Note to students taking the high school graduation exam:
If you don't pass...you don't graduate. It doesn't matter what you have done during your time in high school...you must pass this ONE test to graduate. Classroom work is not as important...the work that you have done for 180 days a year...for 4 years...is not as important as how you do on this one test. Your entire future hangs in the balance...

...but no pressure.

Teachers in our school system have been told that we cannot give A's or B's to students who have not passed the state standardized tests. What an incredibly stupid idea.

Is it possible that you might have a student who works hard, does all of his or her assignments, completes homework, passes classroom assessments, yet fails the standardized test for whatever reason? It doesn't matter. Everyone has to pass the test...and if they don't, no amount of make up work, or daily achievement will matter. Everyone has to be the same.

The new slogan in American education...One size fits all. Everyone is - or has to be - identical. There's no room for an Edison, an Einstein, or a Mozart. Pass the test...pass the test...don't worry about anything else...

Thursday, September 14, 2006

On beyond thirty...

When you look at my teaching contract for this year it says "Years Experience: 30."

Things have changed since I started teaching in 1976. The curriculum has exploded, the kids are socially older, and the world is smaller.

In 1976-77, my first class of third graders had no clue what a personal computer was, and had never heard of an iPod, an SUV or a hybrid car. They listened to music on records made of vinyl, or on cassette tapes, watched movies on film projectors in theaters or on TV broadcast, didn't have cable TV, and would have thought that "internet" had something to do with moving fish from the end of the hook to the boat.

I was 28 when I started teaching. I had tried life in "the real world" and discovered, with the help of my 4 year old daughter, that child development and the science of learning was much more fascinating.

I've taught Kindergarten through 6th grade (somehow missing 5th, but hitting all the others) and have never stopped learning. I have studied reading extensively and now, modestly refer to myself as a "reading specialist." I've got a reading endorsement and a computer endorsement along with my Masters degree in elementary education and was a Reading Recovery teacher for 6 years. I've been on both sides of the "reading wars" and have learned that most children will learn to read despite what we do...

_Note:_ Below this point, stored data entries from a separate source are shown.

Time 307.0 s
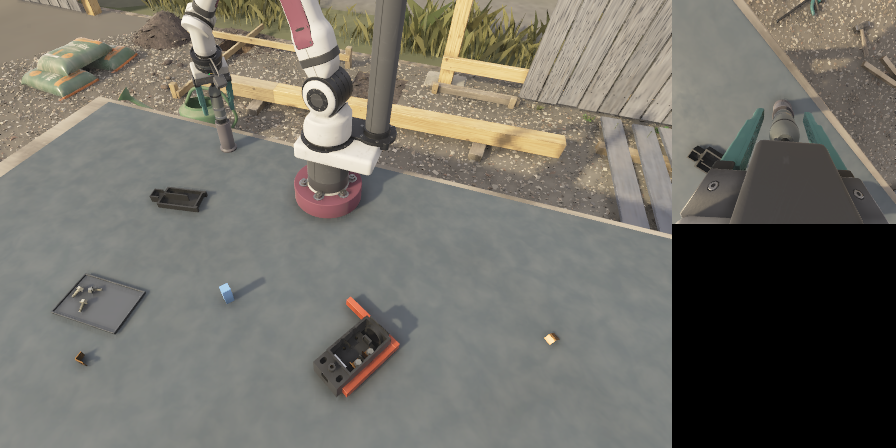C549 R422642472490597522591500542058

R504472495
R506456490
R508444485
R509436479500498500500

So here I am, now a part time pull-out reading specialist in a suburban/rural school in the midwest, still trying to figure out a better way to teach even after 30 years. I still find learning fascinating. It's still hard for some children...easy for others...and I still want to know why.

I'm going to explore that here...as well as why I think No Child Left Behind and the obscene obsessive focus on standardized testing is destroying public schools in the United States.

I'll also talk about my students and what I'm doing with them...how I hope to help them and why they have the problems they have. Feel free to make suggestions. The truth is, I need help to help them.

I want to look closely at what's happening in our schools and try to determine why it's the politicians who are determining the curriculum and teaching methods. I want to figure out why teachers have become the enemy to so many Americans and what I can do to rectify that misconception. I want to help re-make the public schools in the US into places where children learn and teachers teach and discover the joy of that interaction. I want to figure out ways to make readers and thinkers out of my students...and I want to find ways to help them let go of the pain of failure and learn to enjoy learning.